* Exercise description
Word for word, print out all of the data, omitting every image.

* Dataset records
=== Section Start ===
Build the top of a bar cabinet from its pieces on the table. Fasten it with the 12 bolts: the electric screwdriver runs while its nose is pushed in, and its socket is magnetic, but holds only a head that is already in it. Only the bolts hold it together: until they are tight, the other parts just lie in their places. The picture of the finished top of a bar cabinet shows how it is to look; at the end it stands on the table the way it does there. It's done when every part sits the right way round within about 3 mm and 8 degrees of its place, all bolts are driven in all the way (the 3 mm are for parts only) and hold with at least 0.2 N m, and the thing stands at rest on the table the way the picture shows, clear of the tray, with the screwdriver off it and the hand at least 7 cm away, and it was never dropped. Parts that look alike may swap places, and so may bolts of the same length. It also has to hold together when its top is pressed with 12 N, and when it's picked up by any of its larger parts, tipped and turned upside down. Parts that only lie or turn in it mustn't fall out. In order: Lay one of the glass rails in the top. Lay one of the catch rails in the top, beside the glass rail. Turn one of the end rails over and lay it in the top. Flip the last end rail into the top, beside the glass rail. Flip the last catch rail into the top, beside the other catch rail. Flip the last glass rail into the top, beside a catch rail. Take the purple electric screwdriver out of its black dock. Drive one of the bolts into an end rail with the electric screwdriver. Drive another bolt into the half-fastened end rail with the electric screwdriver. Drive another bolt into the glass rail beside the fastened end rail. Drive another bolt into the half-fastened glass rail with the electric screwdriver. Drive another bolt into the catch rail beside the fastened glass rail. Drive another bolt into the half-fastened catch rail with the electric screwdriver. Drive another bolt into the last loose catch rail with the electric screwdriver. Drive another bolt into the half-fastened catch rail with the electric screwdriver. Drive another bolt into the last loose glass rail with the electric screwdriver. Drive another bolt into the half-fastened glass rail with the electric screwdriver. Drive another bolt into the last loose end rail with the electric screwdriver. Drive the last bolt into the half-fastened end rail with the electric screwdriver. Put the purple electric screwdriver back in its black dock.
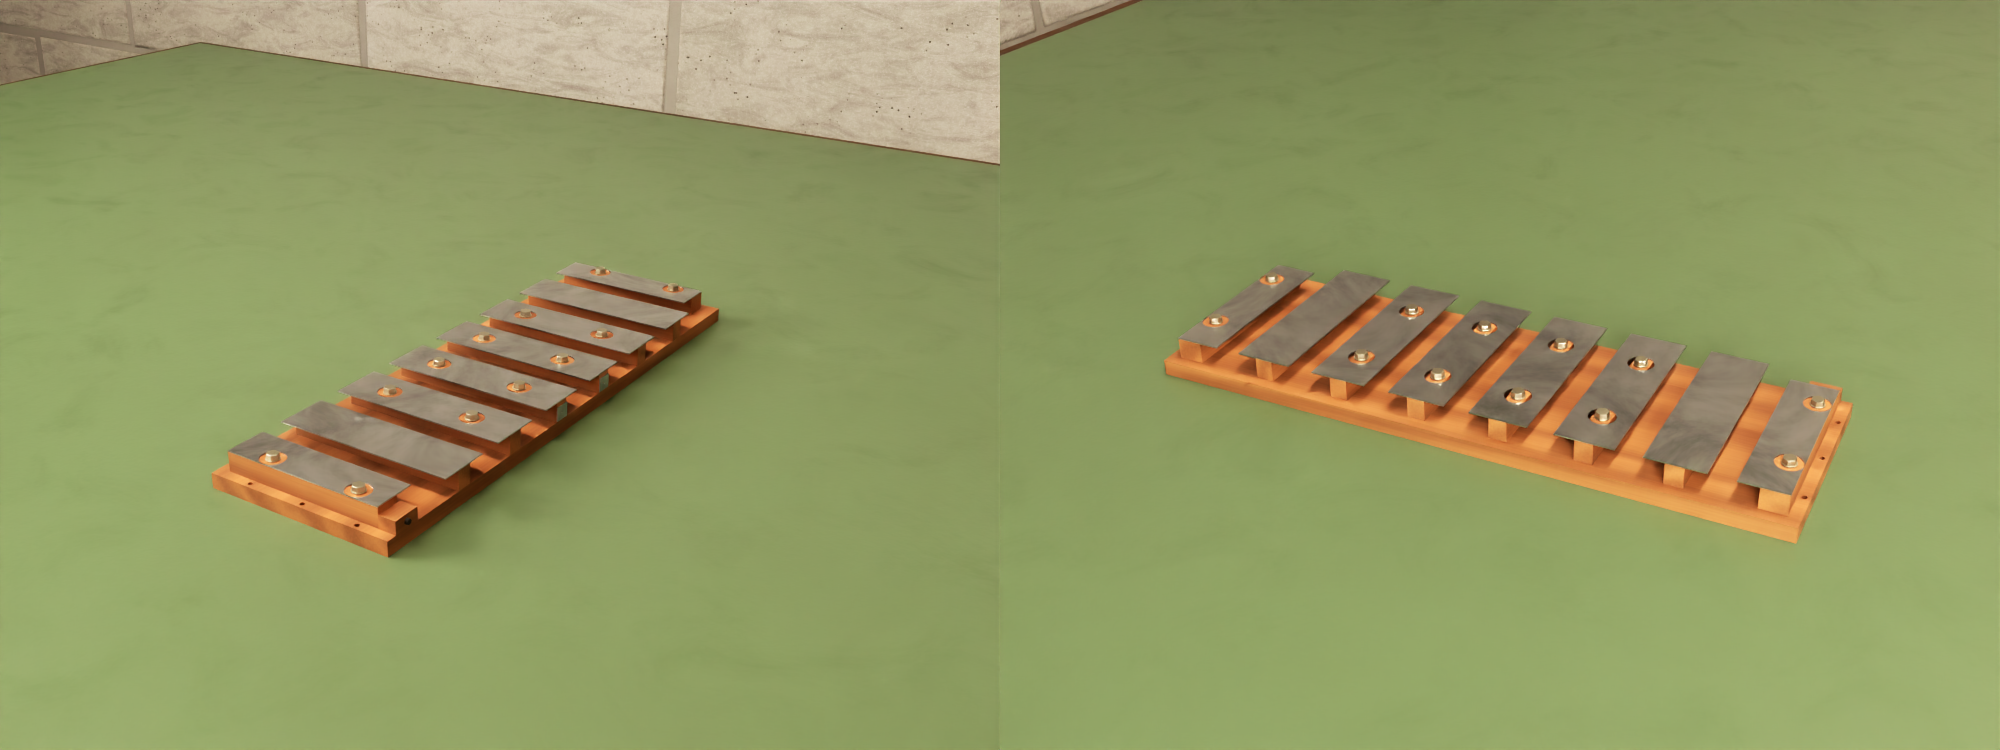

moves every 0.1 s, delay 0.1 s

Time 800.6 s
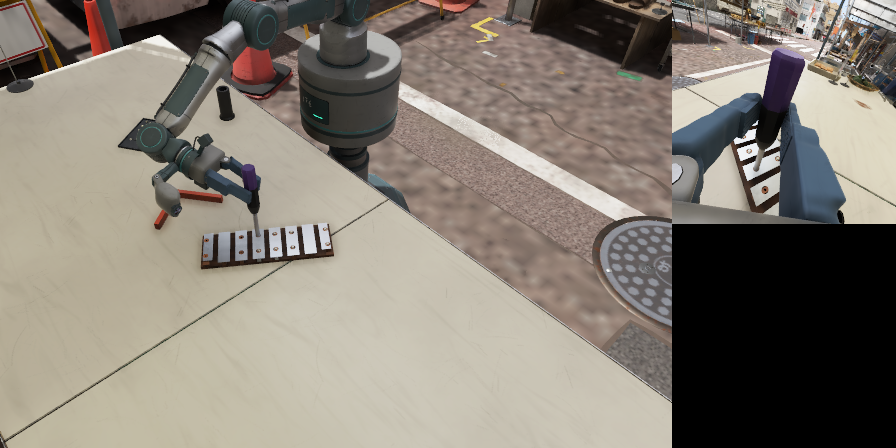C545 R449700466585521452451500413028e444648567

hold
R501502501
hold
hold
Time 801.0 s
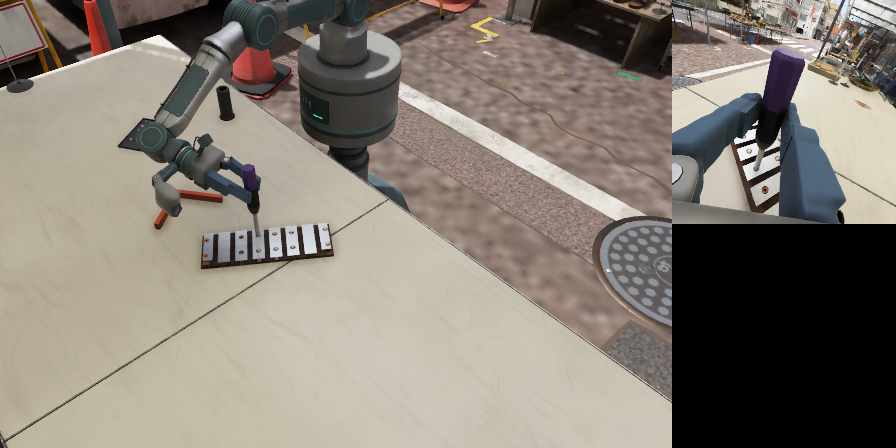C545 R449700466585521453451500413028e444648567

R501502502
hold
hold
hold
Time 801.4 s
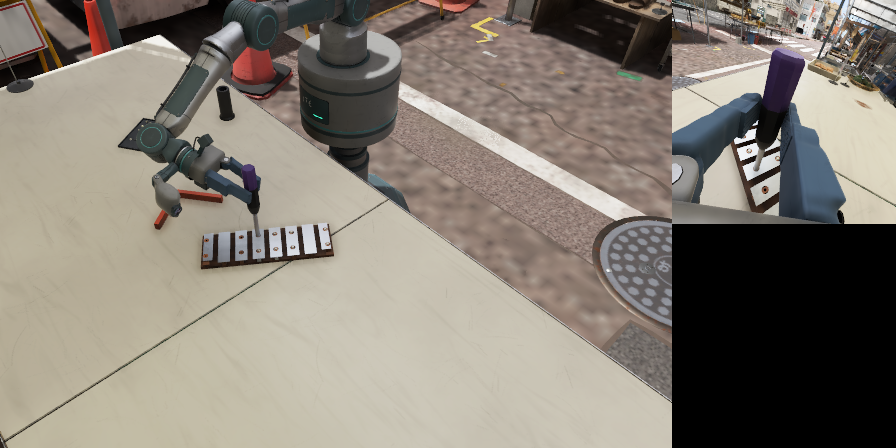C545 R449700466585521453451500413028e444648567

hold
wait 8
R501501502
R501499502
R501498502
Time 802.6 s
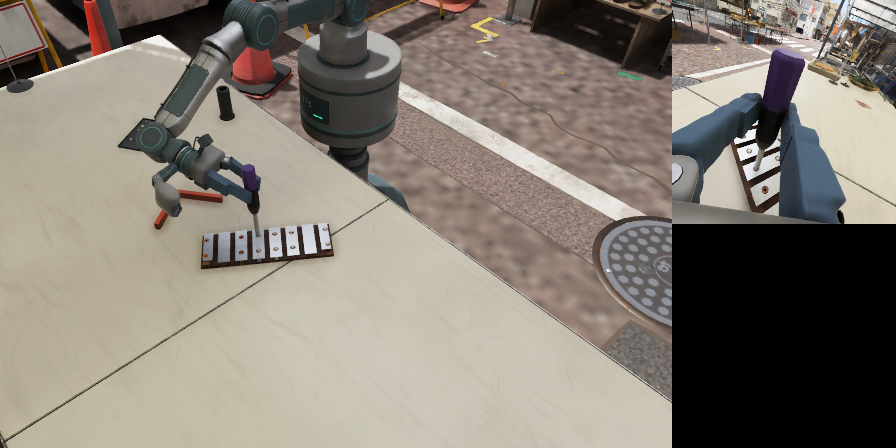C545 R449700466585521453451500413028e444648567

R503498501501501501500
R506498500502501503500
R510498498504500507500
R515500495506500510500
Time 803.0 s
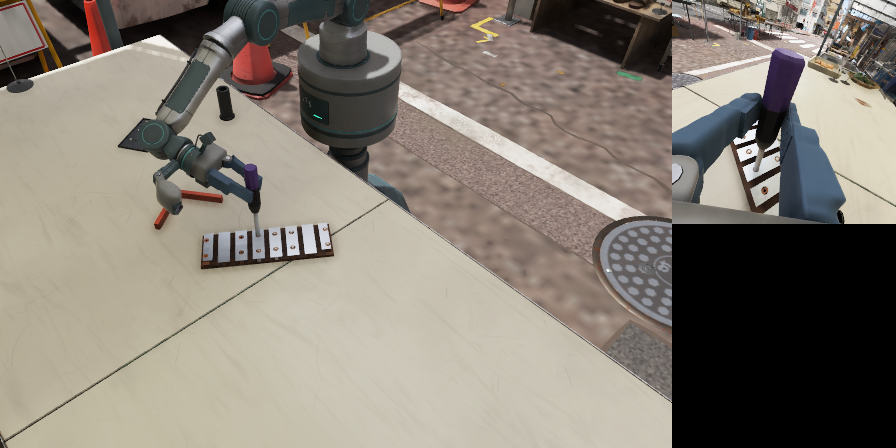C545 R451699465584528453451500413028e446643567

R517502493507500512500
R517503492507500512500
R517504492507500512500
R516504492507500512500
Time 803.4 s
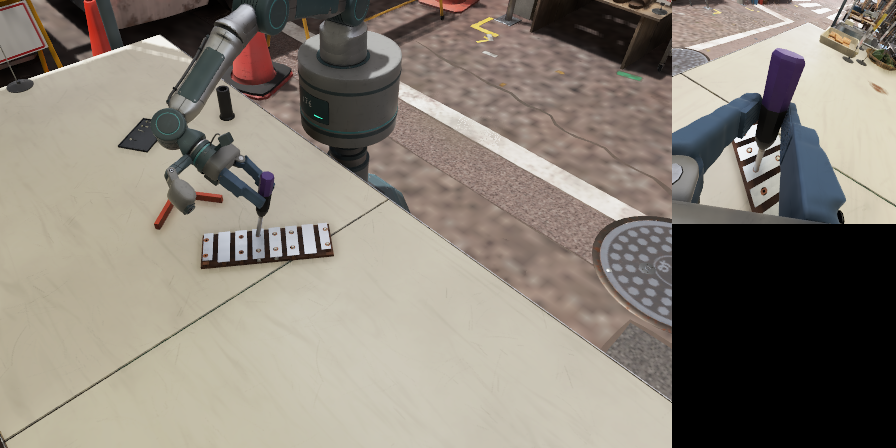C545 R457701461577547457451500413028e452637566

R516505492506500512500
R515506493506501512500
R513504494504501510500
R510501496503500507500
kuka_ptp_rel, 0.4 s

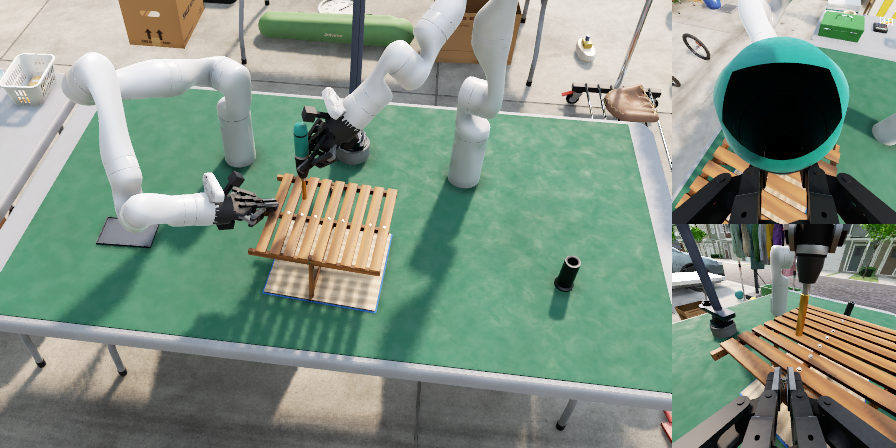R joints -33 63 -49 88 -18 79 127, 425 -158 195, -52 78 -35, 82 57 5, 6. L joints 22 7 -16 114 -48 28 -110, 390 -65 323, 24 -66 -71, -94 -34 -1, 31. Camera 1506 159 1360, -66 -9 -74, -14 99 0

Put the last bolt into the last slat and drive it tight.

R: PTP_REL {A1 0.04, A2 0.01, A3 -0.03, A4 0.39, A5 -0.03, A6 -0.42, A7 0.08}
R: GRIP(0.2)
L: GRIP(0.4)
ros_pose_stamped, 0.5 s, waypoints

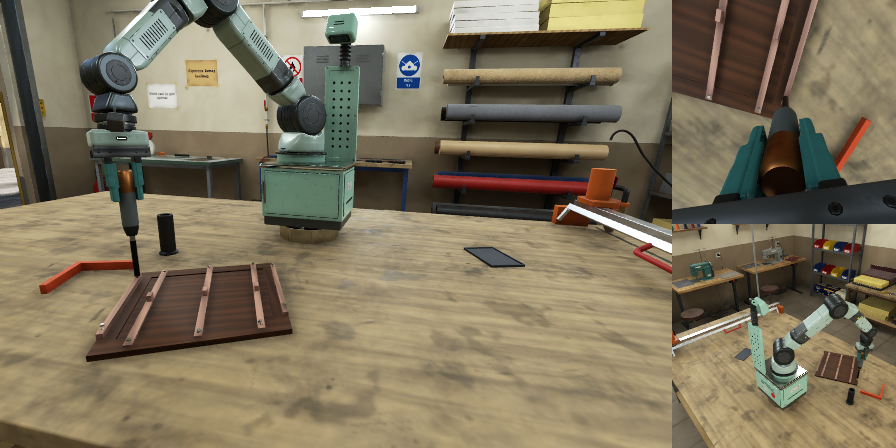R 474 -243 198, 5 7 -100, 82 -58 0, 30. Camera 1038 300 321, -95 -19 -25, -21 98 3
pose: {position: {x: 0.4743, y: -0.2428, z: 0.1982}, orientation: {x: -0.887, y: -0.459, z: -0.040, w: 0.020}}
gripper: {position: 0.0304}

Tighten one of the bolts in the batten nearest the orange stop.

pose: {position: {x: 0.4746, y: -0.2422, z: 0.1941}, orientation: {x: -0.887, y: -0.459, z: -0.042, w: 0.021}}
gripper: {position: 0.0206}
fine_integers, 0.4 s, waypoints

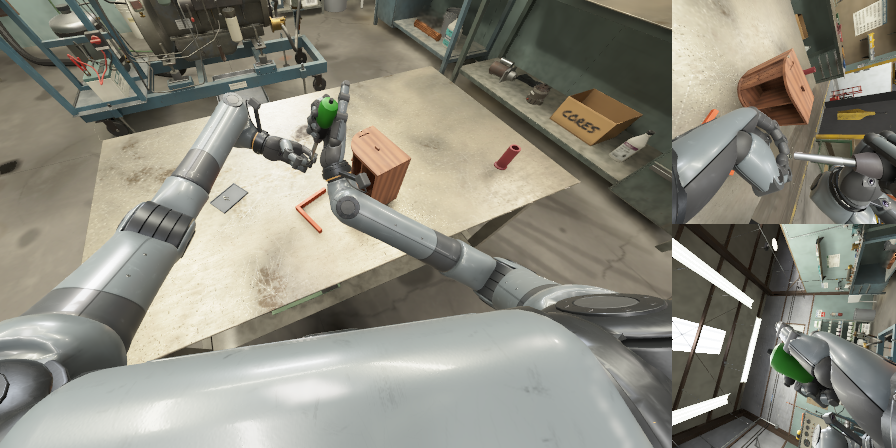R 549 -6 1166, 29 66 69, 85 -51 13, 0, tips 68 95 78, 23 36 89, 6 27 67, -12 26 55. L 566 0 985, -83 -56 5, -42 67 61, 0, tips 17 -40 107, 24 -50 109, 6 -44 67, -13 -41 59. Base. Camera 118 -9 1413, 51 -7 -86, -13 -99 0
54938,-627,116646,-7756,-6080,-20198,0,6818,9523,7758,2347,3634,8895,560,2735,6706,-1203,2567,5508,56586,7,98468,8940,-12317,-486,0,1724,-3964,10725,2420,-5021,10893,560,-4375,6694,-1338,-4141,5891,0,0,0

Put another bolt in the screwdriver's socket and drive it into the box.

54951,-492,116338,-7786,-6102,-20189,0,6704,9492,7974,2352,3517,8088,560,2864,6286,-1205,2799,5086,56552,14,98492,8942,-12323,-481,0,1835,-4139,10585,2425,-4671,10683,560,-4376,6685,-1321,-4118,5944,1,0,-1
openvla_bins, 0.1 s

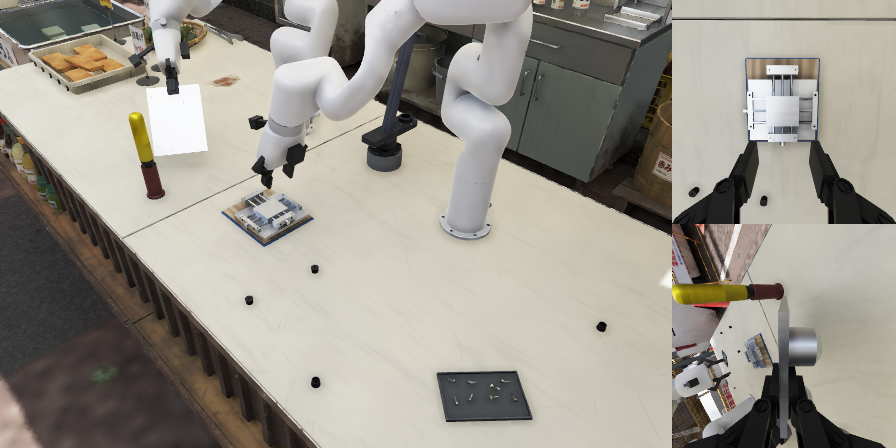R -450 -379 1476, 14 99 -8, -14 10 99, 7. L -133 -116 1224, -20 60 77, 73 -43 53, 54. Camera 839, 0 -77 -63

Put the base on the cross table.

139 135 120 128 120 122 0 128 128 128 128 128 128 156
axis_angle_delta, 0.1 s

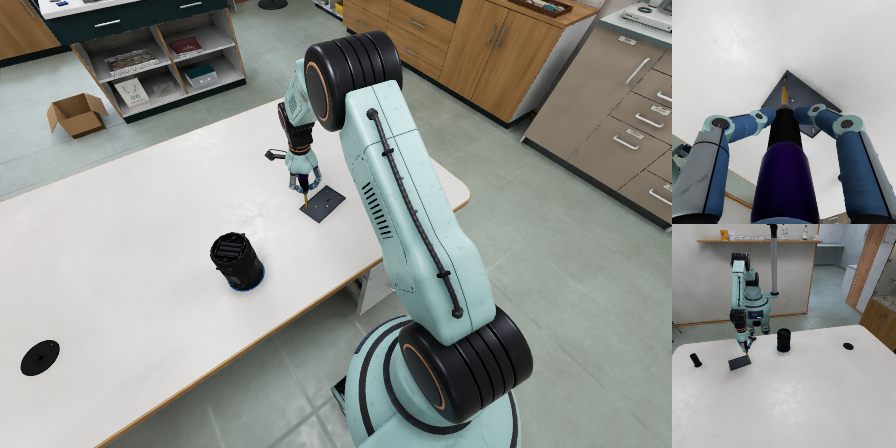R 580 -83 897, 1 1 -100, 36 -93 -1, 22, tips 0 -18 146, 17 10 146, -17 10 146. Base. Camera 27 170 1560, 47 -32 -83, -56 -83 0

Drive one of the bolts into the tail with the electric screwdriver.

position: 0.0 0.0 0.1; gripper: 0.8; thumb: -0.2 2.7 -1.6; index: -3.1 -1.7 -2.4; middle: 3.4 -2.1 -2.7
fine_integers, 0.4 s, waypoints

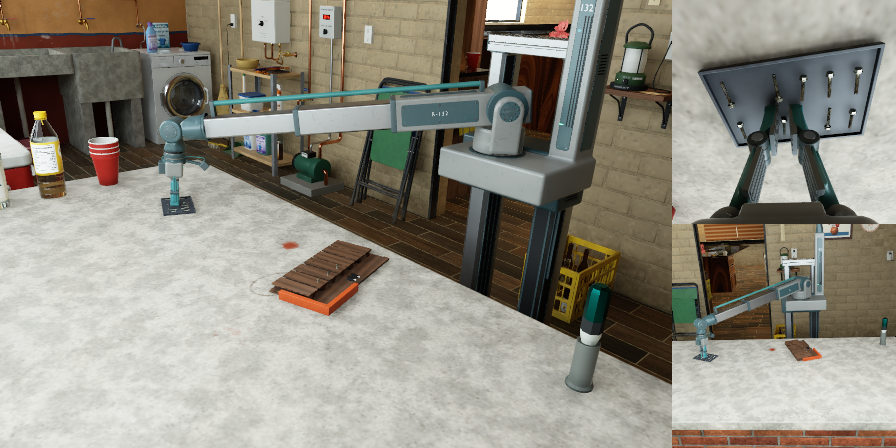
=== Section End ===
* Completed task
Build the top of a bar cabinet from its pieces on the table. Fasten it with the 12 bolts: the electric screwdriver runs while its nose is pushed in, and its socket is magnetic, but holds only a head that is already in it. Only the bolts hold it together: until they are tight, the other parts just lie in their places. The picture of the finished top of a bar cabinet shows how it is to look; at the end it stands on the table the way it does there. It's done when every part sits the right way round within about 3 mm and 8 degrees of its place, all bolts are driven in all the way (the 3 mm are for parts only) and hold with at least 0.2 N m, and the thing stands at rest on the table the way the picture shows, clear of the tray, with the screwdriver off it and the hand at least 7 cm away, and it was never dropped. Parts that look alike may swap places, and so may bolts of the same length. It also has to hold together when its top is pressed with 12 N, and when it's picked up by any of its larger parts, tipped and turned upside down. Parts that only lie or turn in it mustn't fall out. In order: Lay one of the glass rails in the top. Lay one of the catch rails in the top, beside the glass rail. Turn one of the end rails over and lay it in the top. Flip the last end rail into the top, beside the glass rail. Flip the last catch rail into the top, beside the other catch rail. Flip the last glass rail into the top, beside a catch rail. Take the purple electric screwdriver out of its black dock. Drive one of the bolts into an end rail with the electric screwdriver. Drive another bolt into the half-fastened end rail with the electric screwdriver. Drive another bolt into the glass rail beside the fastened end rail. Drive another bolt into the half-fastened glass rail with the electric screwdriver. Drive another bolt into the catch rail beside the fastened glass rail. Drive another bolt into the half-fastened catch rail with the electric screwdriver. Drive another bolt into the last loose catch rail with the electric screwdriver. Drive another bolt into the half-fastened catch rail with the electric screwdriver. Drive another bolt into the last loose glass rail with the electric screwdriver. Drive another bolt into the half-fastened glass rail with the electric screwdriver. Drive another bolt into the last loose end rail with the electric screwdriver. Drive the last bolt into the half-fastened end rail with the electric screwdriver. Put the purple electric screwdriver back in its black dock.

moves every 0.1 s, delay 0.1 s

Time 800.6 s
C545 R449700466585521452451500413028e444648567

hold
R501502501
hold
hold
Time 801.0 s
C545 R449700466585521453451500413028e444648567

R501502502
hold
hold
hold
Time 801.4 s
C545 R449700466585521453451500413028e444648567

hold
wait 8
R501501502
R501499502
R501498502
Time 802.6 s
C545 R449700466585521453451500413028e444648567

R503498501501501501500
R506498500502501503500
R510498498504500507500
R515500495506500510500
Time 803.0 s
C545 R451699465584528453451500413028e446643567

R517502493507500512500
R517503492507500512500
R517504492507500512500
R516504492507500512500
Time 803.4 s
C545 R457701461577547457451500413028e452637566

R516505492506500512500
R515506493506501512500
R513504494504501510500
R510501496503500507500
kuka_ptp_rel, 0.4 s

R joints -33 63 -49 88 -18 79 127, 425 -158 195, -52 78 -35, 82 57 5, 6. L joints 22 7 -16 114 -48 28 -110, 390 -65 323, 24 -66 -71, -94 -34 -1, 31. Camera 1506 159 1360, -66 -9 -74, -14 99 0

Put the last bolt into the last slat and drive it tight.

R: PTP_REL {A1 0.04, A2 0.01, A3 -0.03, A4 0.39, A5 -0.03, A6 -0.42, A7 0.08}
R: GRIP(0.2)
L: GRIP(0.4)
ros_pose_stamped, 0.5 s, waypoints

R 474 -243 198, 5 7 -100, 82 -58 0, 30. Camera 1038 300 321, -95 -19 -25, -21 98 3
pose: {position: {x: 0.4743, y: -0.2428, z: 0.1982}, orientation: {x: -0.887, y: -0.459, z: -0.040, w: 0.020}}
gripper: {position: 0.0304}

Tighten one of the bolts in the batten nearest the orange stop.

pose: {position: {x: 0.4746, y: -0.2422, z: 0.1941}, orientation: {x: -0.887, y: -0.459, z: -0.042, w: 0.021}}
gripper: {position: 0.0206}
fine_integers, 0.4 s, waypoints

R 549 -6 1166, 29 66 69, 85 -51 13, 0, tips 68 95 78, 23 36 89, 6 27 67, -12 26 55. L 566 0 985, -83 -56 5, -42 67 61, 0, tips 17 -40 107, 24 -50 109, 6 -44 67, -13 -41 59. Base. Camera 118 -9 1413, 51 -7 -86, -13 -99 0
54938,-627,116646,-7756,-6080,-20198,0,6818,9523,7758,2347,3634,8895,560,2735,6706,-1203,2567,5508,56586,7,98468,8940,-12317,-486,0,1724,-3964,10725,2420,-5021,10893,560,-4375,6694,-1338,-4141,5891,0,0,0

Put another bolt in the screwdriver's socket and drive it into the box.

54951,-492,116338,-7786,-6102,-20189,0,6704,9492,7974,2352,3517,8088,560,2864,6286,-1205,2799,5086,56552,14,98492,8942,-12323,-481,0,1835,-4139,10585,2425,-4671,10683,560,-4376,6685,-1321,-4118,5944,1,0,-1
openvla_bins, 0.1 s

R -450 -379 1476, 14 99 -8, -14 10 99, 7. L -133 -116 1224, -20 60 77, 73 -43 53, 54. Camera 839, 0 -77 -63

Put the base on the cross table.

139 135 120 128 120 122 0 128 128 128 128 128 128 156
axis_angle_delta, 0.1 s

R 580 -83 897, 1 1 -100, 36 -93 -1, 22, tips 0 -18 146, 17 10 146, -17 10 146. Base. Camera 27 170 1560, 47 -32 -83, -56 -83 0

Drive one of the bolts into the tail with the electric screwdriver.

position: 0.0 0.0 0.1; gripper: 0.8; thumb: -0.2 2.7 -1.6; index: -3.1 -1.7 -2.4; middle: 3.4 -2.1 -2.7
fine_integers, 0.4 s, waypoints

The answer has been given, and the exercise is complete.